げっそりとして、萌香は彼が現れた恐怖と別の恐怖を感じていた。



「・・も、もう・・許してください。 あなたに出していただいたお金は一生をかけてお返しします、」


萌香はうつむきながら言う。


「金はどうでもええねん。 返してくれなくても困ってへんし。 おまえを・・この手にとりもどす。」



その目は異様なほど


奥から光を放っていて


怖くなるほどに。


「わ、別れてください。 本当に、もう・・私は、」


「会社・・辞めたくないやろ?」


十和田は不気味に笑った。


「え・・」


この男が何を考えているのか、想像するだけでゾっとする。


「やめてください・・なにを、」


「絶対に・・離さない。 おまえを必ずつれて帰る、」


十和田は萌香の腕を掴んだ。



そのとき


斯波が帰宅してきた。



「え・・」


斯波も


萌香も、そして十和田も驚いた。


「十和田・・会長・・」


「きみは・・ホクトの、」


十和田は萌香の居場所を探ったが、ここが斯波のいるマンションだとはわからなかったので彼の存在に驚いた。


「ここは、きみも住んでいるのか、」


「うちの父親がオーナーをしています、」



突然現れた彼に


斯波も動揺した。



十和田は萌香に向き直り、


「どういうことや・・この男とはどうなっているんや、」


十和田は声を荒げた。


「か・・彼は関係ないです! 本当に私が困っていたから・・空いている部屋を貸してくださっただけです!なにもないです!」


萌香は必死に否定した。


「ほんまにそれだけか、」


十和田はすぐには信じられないようだった。


「連れ戻しに来たんですか、」


斯波はそう言ったが、


「あんたに関係あらへんやろ・・それとも下心あって・・こんなことしてるんか。
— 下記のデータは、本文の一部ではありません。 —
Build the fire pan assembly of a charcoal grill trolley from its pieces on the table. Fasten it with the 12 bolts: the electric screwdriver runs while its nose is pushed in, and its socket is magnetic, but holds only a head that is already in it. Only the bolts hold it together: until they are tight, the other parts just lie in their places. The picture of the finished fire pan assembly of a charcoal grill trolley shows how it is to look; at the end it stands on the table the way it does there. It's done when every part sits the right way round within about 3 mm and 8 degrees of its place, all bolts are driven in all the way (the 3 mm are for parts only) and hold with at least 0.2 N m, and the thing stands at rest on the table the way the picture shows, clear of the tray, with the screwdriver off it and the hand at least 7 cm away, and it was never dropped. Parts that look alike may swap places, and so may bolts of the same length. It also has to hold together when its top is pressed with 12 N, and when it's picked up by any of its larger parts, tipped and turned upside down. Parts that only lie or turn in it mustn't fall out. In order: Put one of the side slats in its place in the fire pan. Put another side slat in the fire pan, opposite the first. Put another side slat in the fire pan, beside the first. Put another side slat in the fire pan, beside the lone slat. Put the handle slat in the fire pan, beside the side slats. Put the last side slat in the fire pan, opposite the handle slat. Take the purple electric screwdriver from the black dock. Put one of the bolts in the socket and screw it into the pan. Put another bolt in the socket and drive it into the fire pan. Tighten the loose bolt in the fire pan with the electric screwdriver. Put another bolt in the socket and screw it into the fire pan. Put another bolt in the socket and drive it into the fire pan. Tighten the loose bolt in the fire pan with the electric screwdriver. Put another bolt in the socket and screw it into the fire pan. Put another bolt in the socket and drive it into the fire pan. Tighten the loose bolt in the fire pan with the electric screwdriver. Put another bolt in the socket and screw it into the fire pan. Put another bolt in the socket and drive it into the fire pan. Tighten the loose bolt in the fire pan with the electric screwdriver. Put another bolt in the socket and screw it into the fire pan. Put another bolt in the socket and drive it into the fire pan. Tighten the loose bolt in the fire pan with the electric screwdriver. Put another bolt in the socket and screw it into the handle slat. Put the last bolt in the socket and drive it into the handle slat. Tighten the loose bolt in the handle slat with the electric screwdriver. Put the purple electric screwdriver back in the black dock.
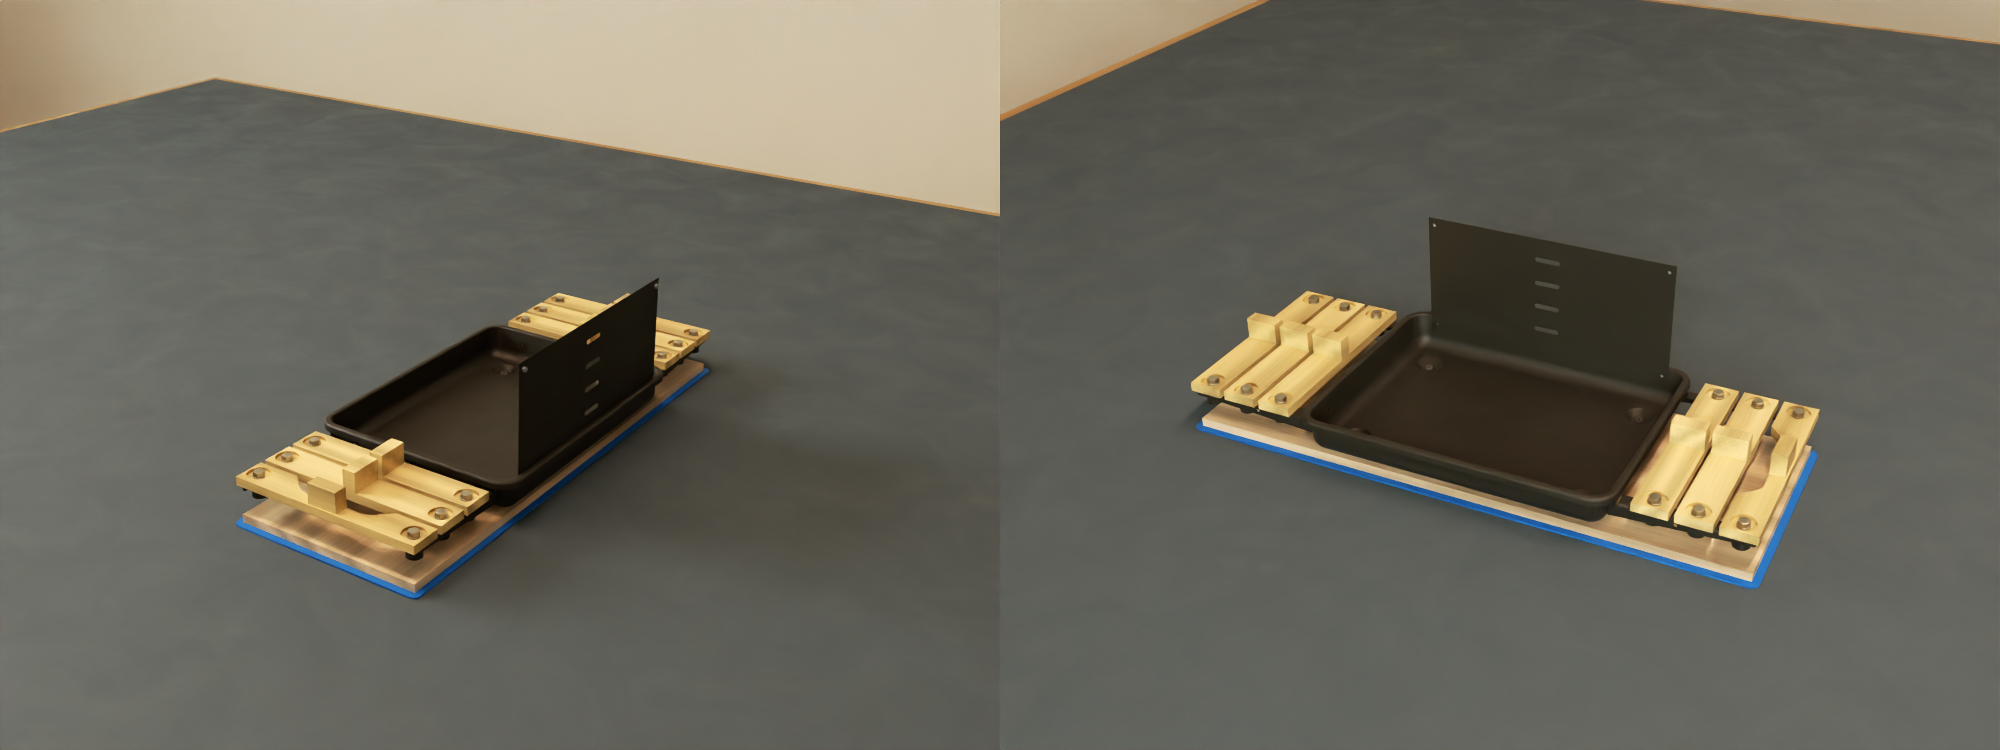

」


十和田はにやりと笑う。


「し・・下心って。 そんなもんあるわけないでしょう!」


斯波は怒りに震えた。


「彼女には構うな・・ここも引越しさせる、」


「やめて! やめてください!」


萌香は顔を手で覆った。


「こんなにいやがっているのに。 あなたは、どこまで・・」


「あんたかてなあ。 この女の正体知ったら。 かばうだけムダやと思うで、」


「え・・」


萌香はハッとして顔を上げる。


「この子はこんなかわいい顔、してるけど。 とんでもない女や、」


萌香は斯波の表情を一瞬、うかがった。


「やめて! もういいですから! やめてください!!」




必死に


彼の腕を引っ張って


エントランスの中を入って行った。



斯波は呆然と


その姿を見送ることしかできなかった。




あとから


のろのろと


エレベーターで上がって行き


彼女の部屋の前で思わず立ち止まる。



何もしてやれなかった



そのことが


彼の頭からどうにも離れずに。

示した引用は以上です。